Torre Astura, formerly an island called by the ancients merely Astura (Greek: Ἄστυρα), is now a peninsula in the comune of Nettuno, on the coast of Latium, Italy, at the southeast extremity of the Bay of Antium, on the road to Circeii. The name also belongs to a medieval coastal tower in the same site, as well as to the river which rises at the southern foot of the Alban Hills, and has a course of about 33 km before flowing into the sea immediately to the southeast.

It is called Storas (Στόρας) by Strabo, who tells us that it had a place of anchorage at its mouth. It was on the banks of this obscure stream that was fought, in 338 BCE, the last great battle between the Romans and the Latins, in which the consul Gaius Maenius totally defeated the combined forces of Antium, Lanuvium, Aricia and Velitrae.

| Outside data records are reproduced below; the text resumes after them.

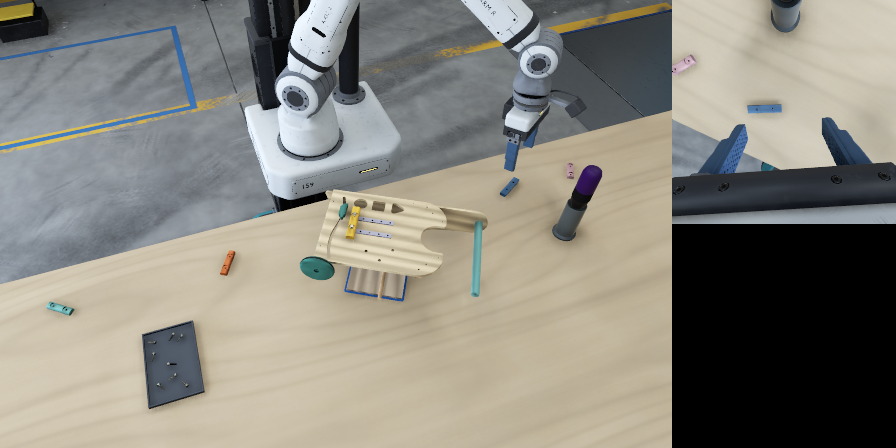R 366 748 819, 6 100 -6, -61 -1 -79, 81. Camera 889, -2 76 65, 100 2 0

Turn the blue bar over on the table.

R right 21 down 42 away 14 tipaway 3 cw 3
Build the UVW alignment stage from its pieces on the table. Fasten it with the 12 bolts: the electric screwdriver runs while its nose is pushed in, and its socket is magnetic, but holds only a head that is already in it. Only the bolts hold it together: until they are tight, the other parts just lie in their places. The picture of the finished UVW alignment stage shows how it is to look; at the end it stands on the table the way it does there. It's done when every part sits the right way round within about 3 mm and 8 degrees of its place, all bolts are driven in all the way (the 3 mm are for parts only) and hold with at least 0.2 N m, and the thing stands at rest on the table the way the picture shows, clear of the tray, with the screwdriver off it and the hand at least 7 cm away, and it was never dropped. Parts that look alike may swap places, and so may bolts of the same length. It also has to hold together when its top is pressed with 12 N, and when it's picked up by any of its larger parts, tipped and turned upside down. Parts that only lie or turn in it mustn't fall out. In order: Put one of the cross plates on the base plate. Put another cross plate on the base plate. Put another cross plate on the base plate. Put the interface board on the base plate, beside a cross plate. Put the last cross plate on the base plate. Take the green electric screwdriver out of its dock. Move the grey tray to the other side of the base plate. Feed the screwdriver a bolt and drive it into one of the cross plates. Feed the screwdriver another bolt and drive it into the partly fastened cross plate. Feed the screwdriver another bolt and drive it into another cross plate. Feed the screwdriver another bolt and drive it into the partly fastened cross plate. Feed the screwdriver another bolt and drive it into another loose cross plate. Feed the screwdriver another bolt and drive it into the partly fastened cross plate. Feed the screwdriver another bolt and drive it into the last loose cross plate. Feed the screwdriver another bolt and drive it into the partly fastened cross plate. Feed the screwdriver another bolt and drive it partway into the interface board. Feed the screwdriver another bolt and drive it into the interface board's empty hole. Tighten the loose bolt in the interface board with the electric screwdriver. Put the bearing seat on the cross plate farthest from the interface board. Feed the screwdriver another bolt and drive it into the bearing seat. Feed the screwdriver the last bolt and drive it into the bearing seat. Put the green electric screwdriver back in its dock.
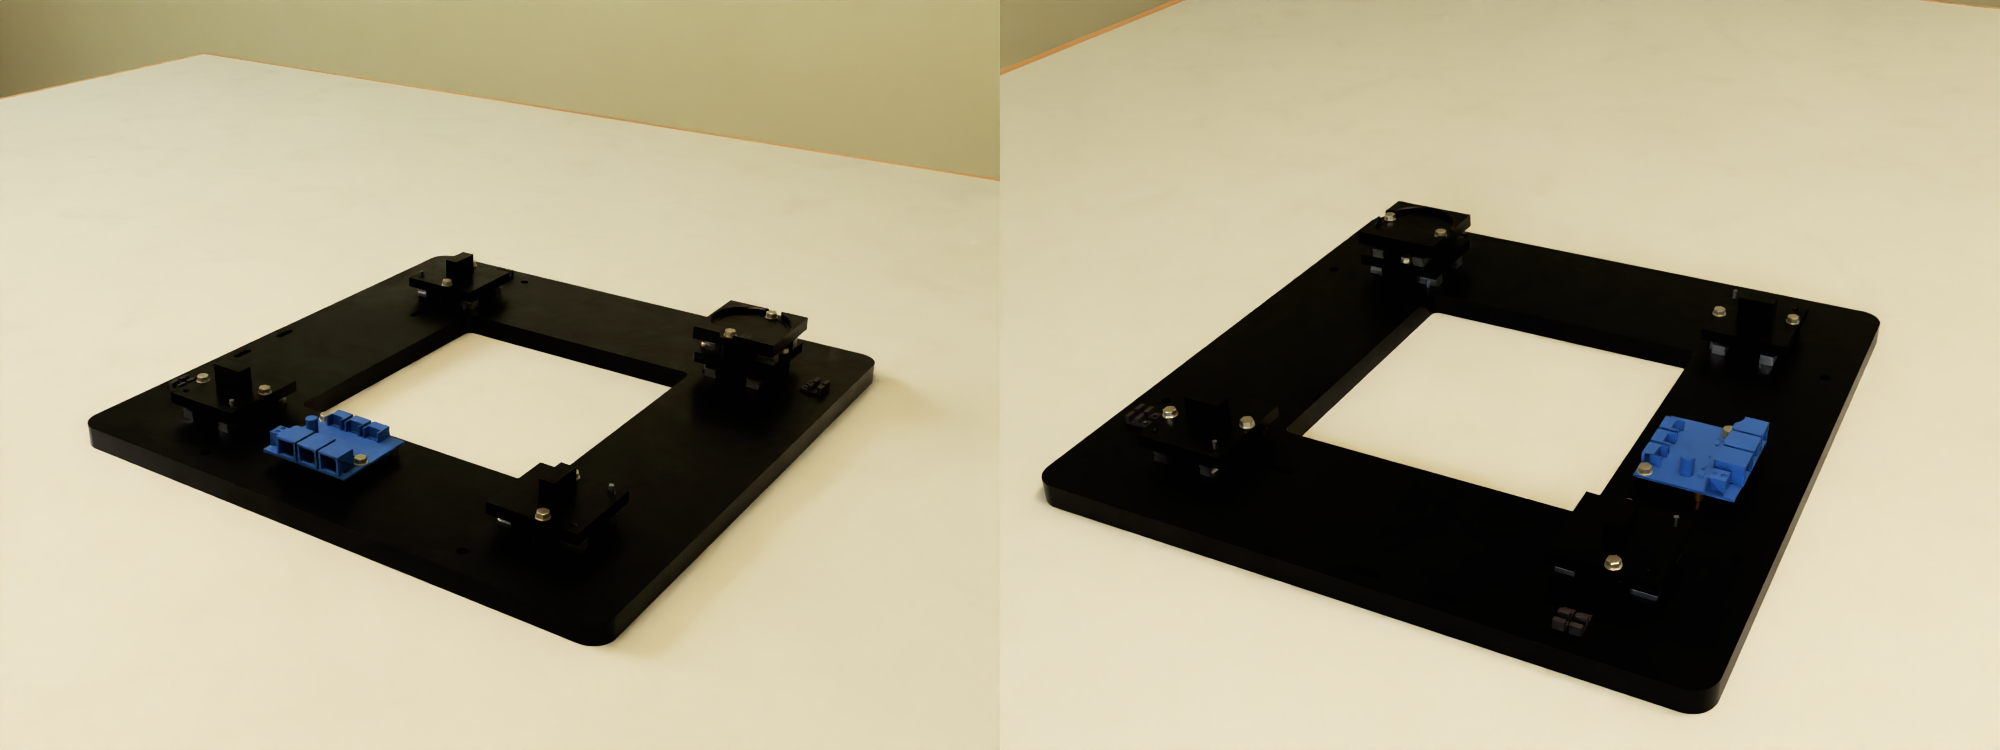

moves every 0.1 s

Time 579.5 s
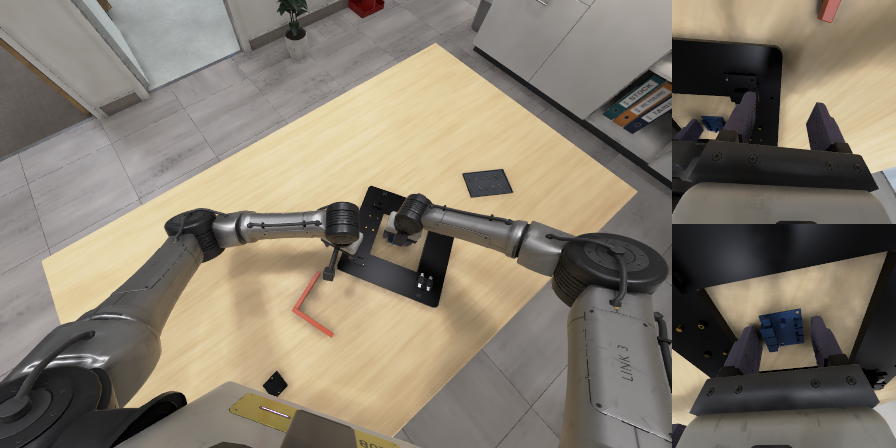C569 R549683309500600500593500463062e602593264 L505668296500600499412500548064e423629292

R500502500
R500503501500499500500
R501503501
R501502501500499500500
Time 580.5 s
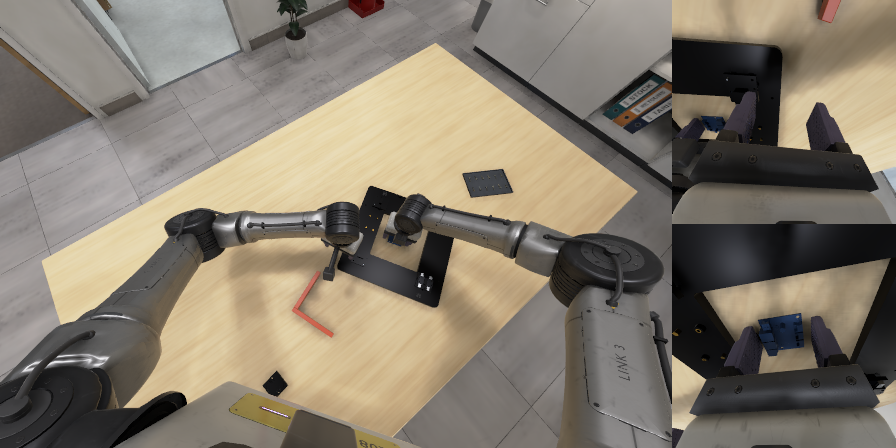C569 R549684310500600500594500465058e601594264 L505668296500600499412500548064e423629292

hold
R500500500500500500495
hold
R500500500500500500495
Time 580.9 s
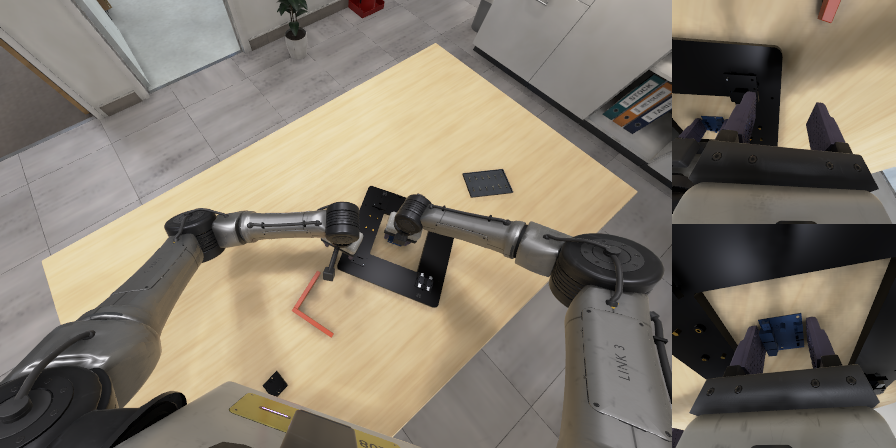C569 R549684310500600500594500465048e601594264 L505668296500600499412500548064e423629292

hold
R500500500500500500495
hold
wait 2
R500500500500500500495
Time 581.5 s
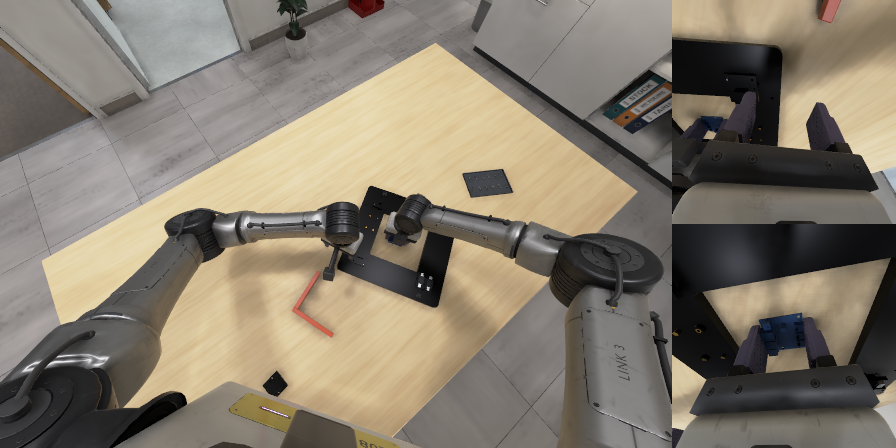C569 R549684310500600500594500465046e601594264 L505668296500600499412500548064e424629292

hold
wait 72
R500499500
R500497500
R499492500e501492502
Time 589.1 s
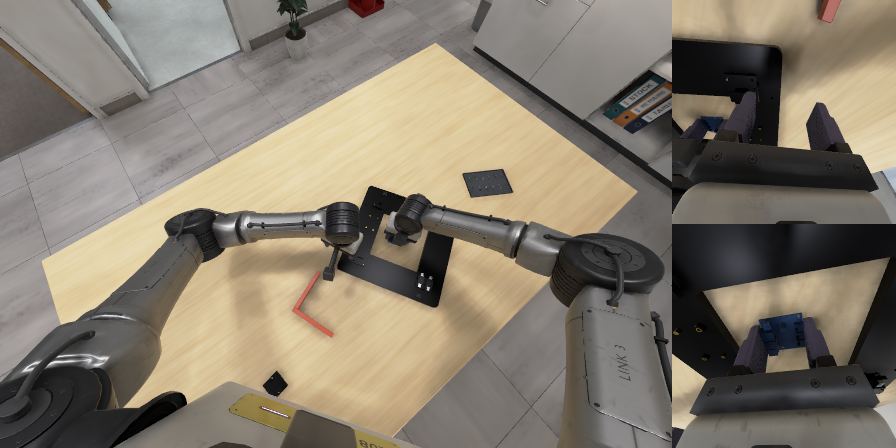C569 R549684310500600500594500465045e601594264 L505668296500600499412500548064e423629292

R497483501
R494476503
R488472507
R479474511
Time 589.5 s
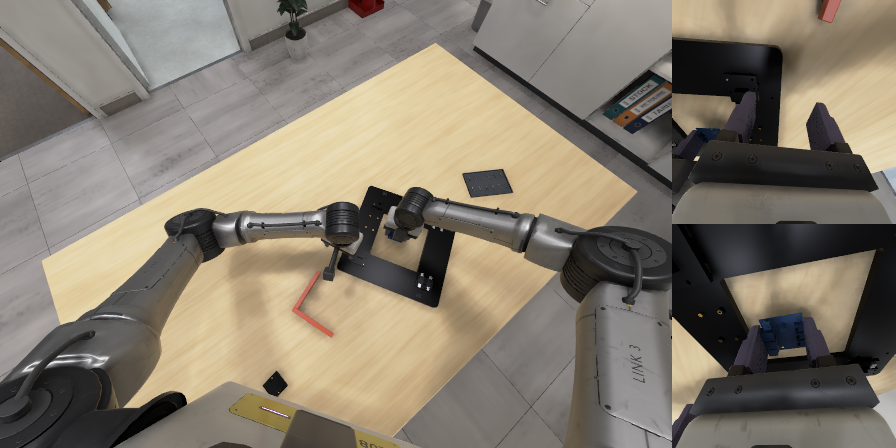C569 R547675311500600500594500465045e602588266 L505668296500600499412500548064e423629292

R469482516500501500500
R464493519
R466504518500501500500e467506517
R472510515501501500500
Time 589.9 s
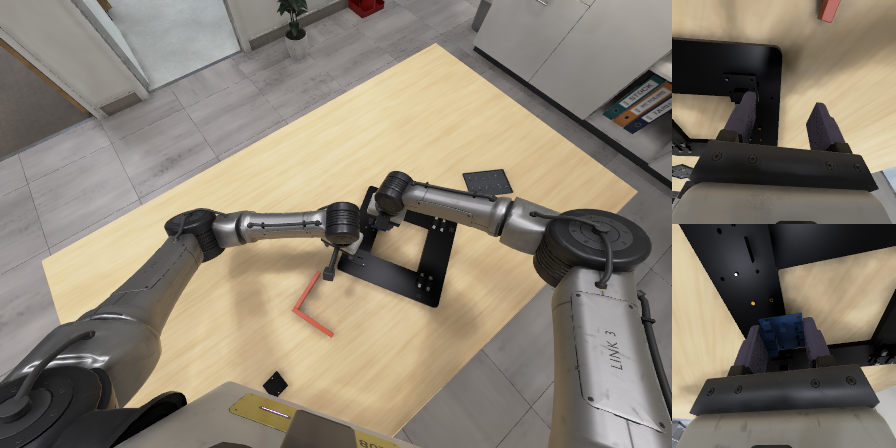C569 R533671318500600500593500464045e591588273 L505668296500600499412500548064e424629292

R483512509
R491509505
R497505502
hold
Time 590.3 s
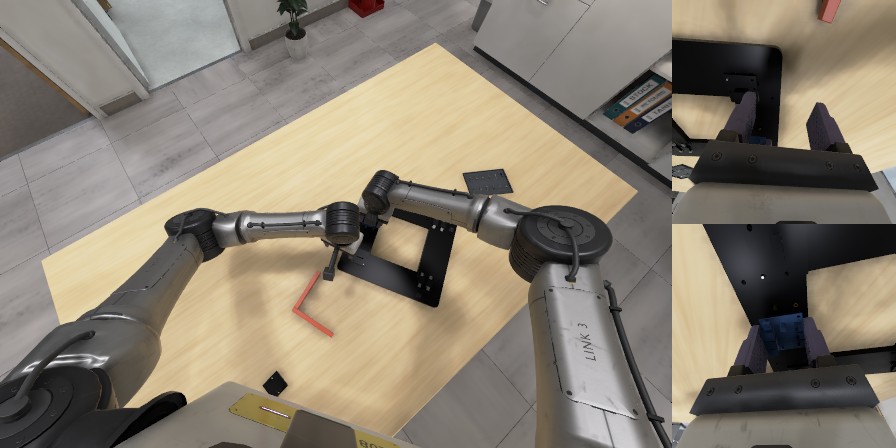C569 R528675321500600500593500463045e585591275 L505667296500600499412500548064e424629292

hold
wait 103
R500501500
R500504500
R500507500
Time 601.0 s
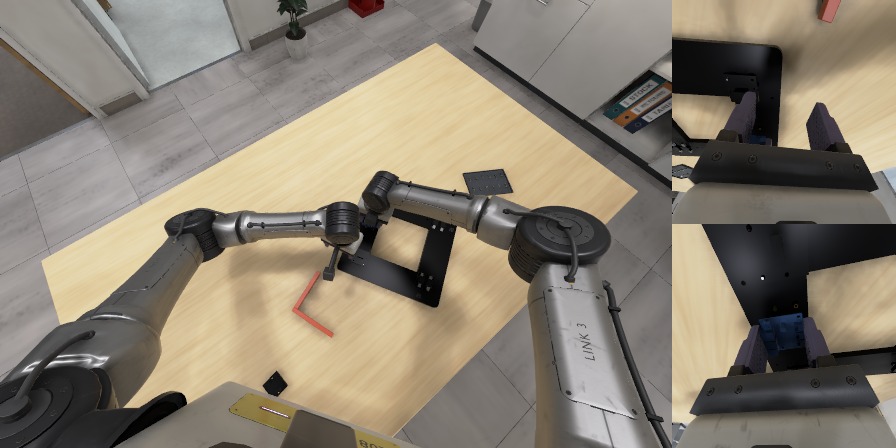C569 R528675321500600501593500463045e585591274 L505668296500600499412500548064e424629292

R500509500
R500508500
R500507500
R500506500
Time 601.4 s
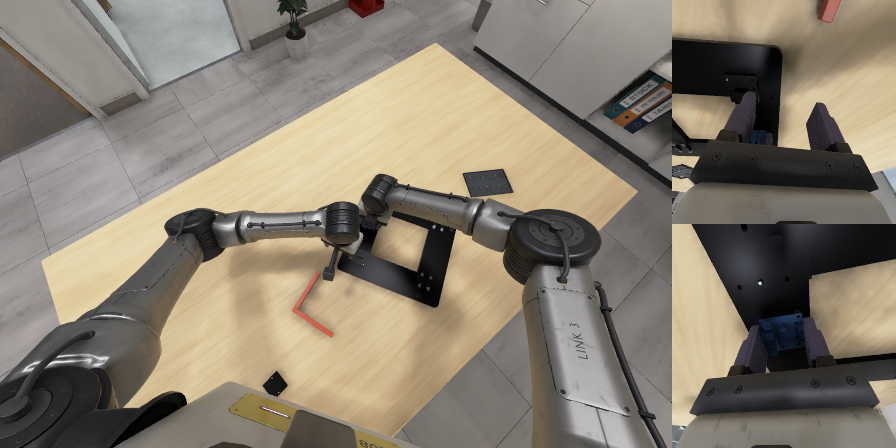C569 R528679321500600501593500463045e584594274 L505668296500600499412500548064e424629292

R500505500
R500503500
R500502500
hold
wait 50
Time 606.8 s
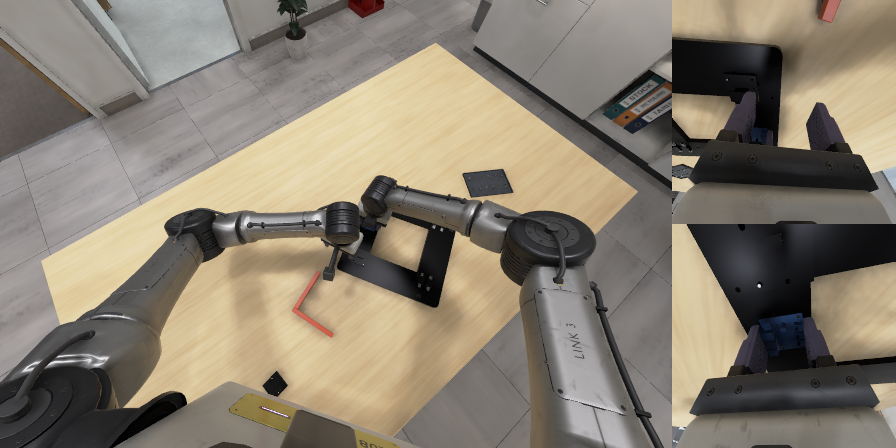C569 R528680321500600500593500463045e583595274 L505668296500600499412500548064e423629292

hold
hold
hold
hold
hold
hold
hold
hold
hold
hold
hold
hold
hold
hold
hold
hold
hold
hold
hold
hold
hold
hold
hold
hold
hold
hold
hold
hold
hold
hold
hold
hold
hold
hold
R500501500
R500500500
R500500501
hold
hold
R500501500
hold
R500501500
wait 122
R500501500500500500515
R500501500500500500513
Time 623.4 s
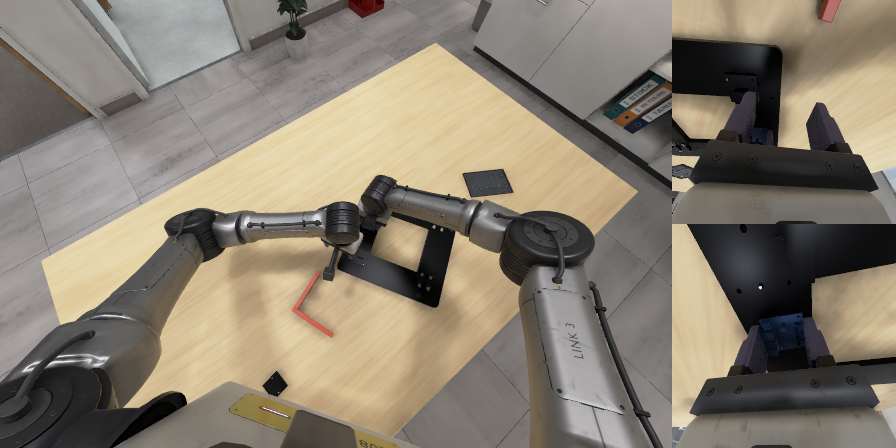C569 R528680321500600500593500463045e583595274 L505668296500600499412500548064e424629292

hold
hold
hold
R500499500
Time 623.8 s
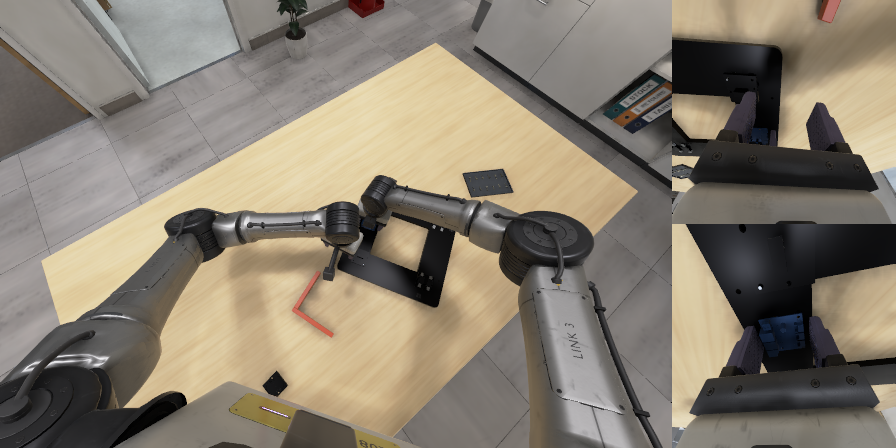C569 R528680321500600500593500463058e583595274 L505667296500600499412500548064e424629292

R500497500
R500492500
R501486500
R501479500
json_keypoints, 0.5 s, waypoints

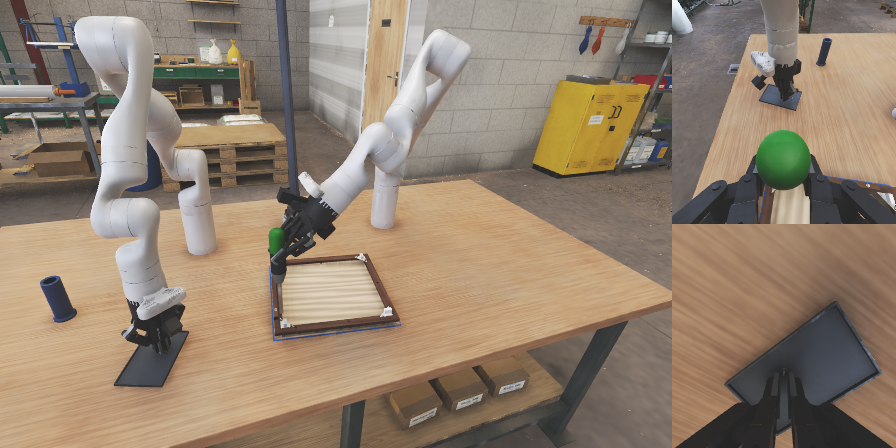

At a much later period the little island at its mouth, and the whole adjacent coast, became occupied with Roman villas; among which the most celebrated is that of Cicero, to which he repeatedly alludes in his letters, and which he describes as locus amoenus et in maria ipso, commanding a view both of Antium and Circeii, and to which he retired on the death of his daughter Tullia in 45 BCE It was from thence that, on learning his proscription by the triumvirs, he embarked, with the intention of escaping to join Brutus in Macedonia; a resolution which he afterwards abandoned. We learn from Suetonius also that Astura was the occasional resort both of Augustus and Tiberius, but due to its unhealthy climate, both Augustus and Tiberius contracted here the illnesses which proved fatal to them. Existing remains prove that many of the Roman nobility must have had villas there. There is scholarly conflict as to whether there was a town of the name, as asserted by Servius. Up to 1911, the remains of only one villa had been found on the island itself, but along the coast c. 1.5 km to the north-west a line of villas begins, which continues as far as Antium. To the south-east, on the other hand, remains are almost entirely absent, and this portion of the coast seems to have been sparsely populated in Roman times.